Education Reform

Legislators from both parties worked together to make changes that put students first:

  • Invested an additional $3 billion additional state dollars in K-12 classrooms.

  • Created the Read to Achieve program for K-3 students to strengthen literacy by third grade.

  • Established a transparent A-F school grading systemto help keep parents better informed.

  • Provided funding to reduce class sizes in grades K-3.

  • Removed the cap on charter schools and created the opportunity scholarship program to provide more academic choices for families.

  • Created a new North Carolina Teaching Fellows program to attract and retain new teachers to low-performing schools and STEM courses.
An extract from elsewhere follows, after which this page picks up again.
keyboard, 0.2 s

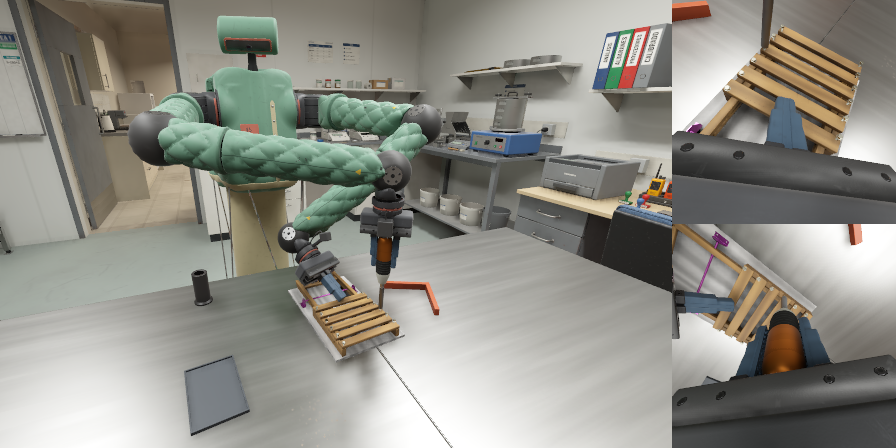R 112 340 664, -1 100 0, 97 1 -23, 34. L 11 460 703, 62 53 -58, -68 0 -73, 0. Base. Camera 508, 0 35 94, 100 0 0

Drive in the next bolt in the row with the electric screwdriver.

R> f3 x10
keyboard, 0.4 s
One of the key planks of the Reform Majority’s plan to turn around North Carolina for our families and businesses was reforming education.

K-12 Education Spending

TEACHER PAY INCREASES

For years, the level of teacher pay has been one of the ways the public measures educational success in North Carolina.  As a result, there was a concerted effort made to raise the average teacher pay across the state.  The Reform Majority took the following steps to help teachers:

  • Reformed teacher pay by collapsing the antiquated, 32-step pay scale.
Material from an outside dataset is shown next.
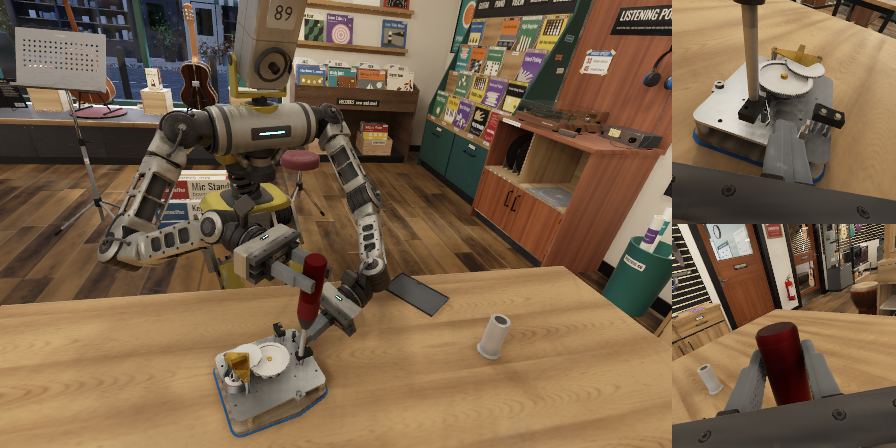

  • Passed teacher pay raises in each of the last seven years, totaling over 20%.

  • Raised starting pay by $5,000.

  • The average pay raise for the 2019-2020 biennium was 9%, bringing the average teacher salary in North Carolina to $54,606.

SOURCE: 2008-2020 State Budgets

For the record, average teacher pay raises for NC teachers have risen every year since 2013:

2014    7%

2015    3.8%

2016    4.7%

2017    3.3%

2018    6.5%

2019    2.0% (held up by veto of state budget by Gov. Cooper)

2020    1.9% (held up by veto of state budget by Gov. Cooper)

Maybe just as important, the Reform Majority addressed our schools’ leadership pay as they worked to increase principals’ salaries by 6.2% – providing more than $16 million to raise pay levels for principals in 2019.

SOURCE: Average pay raise calculated by the Fiscal Research Division. Pay raises for 2019-21 are from the 2019 budget bill H966, vetoed by Governor Cooper.

COLLEGE TUITION REFORM

The cost of attending a public university has been on the rise nationally, with tuition and fees steadily increasing.  In 2016, the Reform Majority passed the NC Promise Tuition Plan, giving North Carolina students access to more affordable public higher education options. There are four main pillars to this new NC Promise law:

  1. Guarantees no in-state tuition increases for a standard undergraduate college term (usually 4 years) at all 16 North Carolina public universities. This tuition guarantee would also apply to active members of the military based in North Carolina

  2. Freezes student fees – often used to fund non-academic expenses – at all North Carolina public universities at current levels and limits future increases to no more than three percent per academic year.

  3. Lowers tuition at select universities from the mountains to the coast to $1,000 per academic year ($500 per semester) for in-state students and $5,000 per academic year for out-of-state students beginning Fall 2018 at:

    • Elizabeth City State University

    • University of North Carolina at Pembroke

    • Western Carolina University

  4. Directs $1.8 million annually to award up to 20 scholarships under the new Cheatham-White Merit Scholarship Program for students at North Carolina Central and N.C. A&T universities.

CHOICE AND CHARTER SCHOOLS

Opportunity scholarships and innovative public charter schools have helped create new and exciting educational opportunities for low-income or disabled students who are stuck in underperforming traditional public schools.

Soon after the Reform Majority ascended to leadership, the legislature allocated $10 million to launch a scholarship program that gave parents and families more educational options. And they lifted the previous legislature’s cap on the number of innovative public charter schools that can operate across the state.

READ TO ACHIEVE PROGRAM

Reforms passed in 2012 required students across North Carolina to read proficiently before the fourth grade, a benchmark proven to put children on a better path and help them achieve more promising outcomes.

The Read to Achieve law was improved in 2014 to offer flexibility to local districts and provide more accessibility for students.